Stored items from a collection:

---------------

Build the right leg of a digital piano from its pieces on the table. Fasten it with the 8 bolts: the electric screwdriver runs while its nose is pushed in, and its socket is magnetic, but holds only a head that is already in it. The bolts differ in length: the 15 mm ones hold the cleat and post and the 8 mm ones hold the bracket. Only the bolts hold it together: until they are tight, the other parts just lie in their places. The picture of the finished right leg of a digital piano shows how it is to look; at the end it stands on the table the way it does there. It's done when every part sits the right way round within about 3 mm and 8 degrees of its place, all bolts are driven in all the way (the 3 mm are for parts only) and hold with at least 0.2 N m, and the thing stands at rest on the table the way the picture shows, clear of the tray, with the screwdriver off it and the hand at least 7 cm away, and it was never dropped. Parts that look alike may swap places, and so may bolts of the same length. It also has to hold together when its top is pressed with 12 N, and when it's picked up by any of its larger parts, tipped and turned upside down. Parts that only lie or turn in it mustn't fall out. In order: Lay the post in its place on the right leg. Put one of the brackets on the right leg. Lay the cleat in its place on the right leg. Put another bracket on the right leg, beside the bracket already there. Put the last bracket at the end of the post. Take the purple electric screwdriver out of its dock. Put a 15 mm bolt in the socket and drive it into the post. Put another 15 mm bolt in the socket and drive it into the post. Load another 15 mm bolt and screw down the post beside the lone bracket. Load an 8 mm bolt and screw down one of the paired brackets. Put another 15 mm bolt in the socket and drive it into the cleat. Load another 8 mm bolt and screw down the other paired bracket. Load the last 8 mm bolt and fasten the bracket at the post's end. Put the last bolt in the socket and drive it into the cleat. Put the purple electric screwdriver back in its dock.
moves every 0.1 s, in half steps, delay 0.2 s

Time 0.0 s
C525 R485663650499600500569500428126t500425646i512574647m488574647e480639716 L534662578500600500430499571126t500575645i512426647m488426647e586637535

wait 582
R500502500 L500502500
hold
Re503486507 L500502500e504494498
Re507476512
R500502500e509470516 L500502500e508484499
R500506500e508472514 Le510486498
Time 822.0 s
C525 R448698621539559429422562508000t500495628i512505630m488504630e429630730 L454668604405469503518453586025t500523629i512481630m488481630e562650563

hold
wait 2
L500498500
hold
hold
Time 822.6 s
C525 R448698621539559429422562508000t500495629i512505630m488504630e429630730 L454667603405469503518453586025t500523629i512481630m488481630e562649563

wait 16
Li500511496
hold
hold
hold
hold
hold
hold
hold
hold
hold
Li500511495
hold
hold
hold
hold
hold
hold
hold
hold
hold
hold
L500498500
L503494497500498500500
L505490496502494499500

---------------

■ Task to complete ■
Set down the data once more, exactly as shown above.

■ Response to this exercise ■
Build the right leg of a digital piano from its pieces on the table. Fasten it with the 8 bolts: the electric screwdriver runs while its nose is pushed in, and its socket is magnetic, but holds only a head that is already in it. The bolts differ in length: the 15 mm ones hold the cleat and post and the 8 mm ones hold the bracket. Only the bolts hold it together: until they are tight, the other parts just lie in their places. The picture of the finished right leg of a digital piano shows how it is to look; at the end it stands on the table the way it does there. It's done when every part sits the right way round within about 3 mm and 8 degrees of its place, all bolts are driven in all the way (the 3 mm are for parts only) and hold with at least 0.2 N m, and the thing stands at rest on the table the way the picture shows, clear of the tray, with the screwdriver off it and the hand at least 7 cm away, and it was never dropped. Parts that look alike may swap places, and so may bolts of the same length. It also has to hold together when its top is pressed with 12 N, and when it's picked up by any of its larger parts, tipped and turned upside down. Parts that only lie or turn in it mustn't fall out. In order: Lay the post in its place on the right leg. Put one of the brackets on the right leg. Lay the cleat in its place on the right leg. Put another bracket on the right leg, beside the bracket already there. Put the last bracket at the end of the post. Take the purple electric screwdriver out of its dock. Put a 15 mm bolt in the socket and drive it into the post. Put another 15 mm bolt in the socket and drive it into the post. Load another 15 mm bolt and screw down the post beside the lone bracket. Load an 8 mm bolt and screw down one of the paired brackets. Put another 15 mm bolt in the socket and drive it into the cleat. Load another 8 mm bolt and screw down the other paired bracket. Load the last 8 mm bolt and fasten the bracket at the post's end. Put the last bolt in the socket and drive it into the cleat. Put the purple electric screwdriver back in its dock.
moves every 0.1 s, in half steps, delay 0.2 s

Time 0.0 s
C525 R485663650499600500569500428126t500425646i512574647m488574647e480639716 L534662578500600500430499571126t500575645i512426647m488426647e586637535

wait 582
R500502500 L500502500
hold
Re503486507 L500502500e504494498
Re507476512
R500502500e509470516 L500502500e508484499
R500506500e508472514 Le510486498
Time 822.0 s
C525 R448698621539559429422562508000t500495628i512505630m488504630e429630730 L454668604405469503518453586025t500523629i512481630m488481630e562650563

hold
wait 2
L500498500
hold
hold
Time 822.6 s
C525 R448698621539559429422562508000t500495629i512505630m488504630e429630730 L454667603405469503518453586025t500523629i512481630m488481630e562649563

wait 16
Li500511496
hold
hold
hold
hold
hold
hold
hold
hold
hold
Li500511495
hold
hold
hold
hold
hold
hold
hold
hold
hold
hold
L500498500
L503494497500498500500
L505490496502494499500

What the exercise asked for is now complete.